UsefulBench: Towards Decision-Useful Information as a Target for Information Retrieval

Researchers introduce UsefulBench, a dataset that distinguishes between textual relevance and practical usefulness for information retrieval tasks. The work reveals that similarity-based IR systems optimize for relevance while LLM-based approaches better capture usefulness, challenging conventional retrieval metrics.
Modelwire context
ExplainerThe deeper provocation here is that most IR benchmarks have been measuring the wrong thing entirely. Relevance, the traditional target, asks whether a document relates to a query. Usefulness asks whether retrieving it actually helps someone make a decision or take action, and those two properties diverge more than the field has acknowledged.
This connects directly to the tension surfaced in the DiscoTrace paper from April 16, which found that LLMs systematically favor breadth over human-like selectivity when answering information-seeking questions. Both papers are pointing at the same gap: systems optimized on aggregate similarity metrics miss the judgment calls that make information actionable. The finding that LLM-based retrieval better captures usefulness also rhymes with IG-Search's argument, covered the same day, that step-level information gain is a more meaningful reward signal than trajectory-level relevance. Together these papers suggest a quiet but significant methodological shift is underway in how the field thinks about retrieval quality.
Watch whether established IR benchmarks like BEIR or TREC adopt UsefulBench-style usefulness annotations in their next evaluation rounds. If they do, the relevance-versus-usefulness distinction moves from a research curiosity into standard practice; if they don't, this remains an interesting critique without structural impact.

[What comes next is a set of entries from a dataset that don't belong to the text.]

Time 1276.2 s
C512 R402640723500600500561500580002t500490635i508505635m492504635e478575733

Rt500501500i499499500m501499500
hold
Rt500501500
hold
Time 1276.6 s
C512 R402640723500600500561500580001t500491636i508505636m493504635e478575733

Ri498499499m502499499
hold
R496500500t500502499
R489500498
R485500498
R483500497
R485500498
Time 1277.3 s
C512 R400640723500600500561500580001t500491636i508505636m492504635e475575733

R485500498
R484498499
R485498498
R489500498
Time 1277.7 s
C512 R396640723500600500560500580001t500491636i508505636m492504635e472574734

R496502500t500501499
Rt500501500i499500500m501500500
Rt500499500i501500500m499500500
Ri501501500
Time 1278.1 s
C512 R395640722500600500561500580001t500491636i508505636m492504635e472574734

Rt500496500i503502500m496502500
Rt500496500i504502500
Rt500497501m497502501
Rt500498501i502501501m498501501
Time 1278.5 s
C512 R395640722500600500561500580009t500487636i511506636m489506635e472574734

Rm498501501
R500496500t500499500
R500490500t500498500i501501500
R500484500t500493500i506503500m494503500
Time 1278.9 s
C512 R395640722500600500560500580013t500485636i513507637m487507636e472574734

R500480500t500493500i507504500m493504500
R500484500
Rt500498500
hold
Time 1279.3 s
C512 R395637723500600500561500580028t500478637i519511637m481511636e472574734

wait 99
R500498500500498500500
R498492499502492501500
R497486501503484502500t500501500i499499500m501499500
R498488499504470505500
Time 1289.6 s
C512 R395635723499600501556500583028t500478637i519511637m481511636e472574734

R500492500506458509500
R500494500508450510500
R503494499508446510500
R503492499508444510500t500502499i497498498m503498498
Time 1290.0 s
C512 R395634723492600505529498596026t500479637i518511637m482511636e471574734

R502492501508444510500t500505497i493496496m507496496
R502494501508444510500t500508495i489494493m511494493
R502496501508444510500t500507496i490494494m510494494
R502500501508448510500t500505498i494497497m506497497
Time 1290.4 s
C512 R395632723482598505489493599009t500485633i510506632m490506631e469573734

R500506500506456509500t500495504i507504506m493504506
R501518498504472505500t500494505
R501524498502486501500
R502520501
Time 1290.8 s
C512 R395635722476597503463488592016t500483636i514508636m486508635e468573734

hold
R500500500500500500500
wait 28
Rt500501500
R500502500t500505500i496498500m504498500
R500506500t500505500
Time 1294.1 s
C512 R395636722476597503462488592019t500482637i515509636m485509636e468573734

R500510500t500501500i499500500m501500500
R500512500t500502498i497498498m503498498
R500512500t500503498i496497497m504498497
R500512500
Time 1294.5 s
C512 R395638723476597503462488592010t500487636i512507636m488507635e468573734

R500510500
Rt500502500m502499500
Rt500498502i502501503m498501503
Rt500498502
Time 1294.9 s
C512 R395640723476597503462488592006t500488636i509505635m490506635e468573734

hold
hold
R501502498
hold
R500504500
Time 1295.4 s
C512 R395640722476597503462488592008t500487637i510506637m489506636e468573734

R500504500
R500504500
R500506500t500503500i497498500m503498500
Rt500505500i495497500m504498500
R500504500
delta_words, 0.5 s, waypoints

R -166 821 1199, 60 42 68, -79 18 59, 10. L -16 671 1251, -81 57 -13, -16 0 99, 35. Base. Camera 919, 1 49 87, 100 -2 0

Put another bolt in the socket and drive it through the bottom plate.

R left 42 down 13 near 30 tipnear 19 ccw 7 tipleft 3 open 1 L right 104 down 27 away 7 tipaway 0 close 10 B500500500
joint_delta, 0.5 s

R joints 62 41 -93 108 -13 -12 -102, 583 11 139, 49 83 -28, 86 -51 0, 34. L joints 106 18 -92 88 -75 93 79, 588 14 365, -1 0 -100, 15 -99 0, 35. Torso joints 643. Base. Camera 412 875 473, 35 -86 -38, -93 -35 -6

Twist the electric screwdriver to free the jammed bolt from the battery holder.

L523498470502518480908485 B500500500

This analysis is generated by Modelwire’s editorial layer from our archive and the summary above. It is not a substitute for the original reporting. How we write it.
MentionsUsefulBench · LLM
Modelwire Editorial
This synthesis and analysis was prepared by the Modelwire editorial team. We use advanced language models to read, ground, and connect the day’s most significant AI developments, providing original strategic context that helps practitioners and leaders stay ahead of the frontier.
Modelwire summarizes, we don’t republish. The full content lives on arxiv.org. If you’re a publisher and want a different summarization policy for your work, see our takedown page.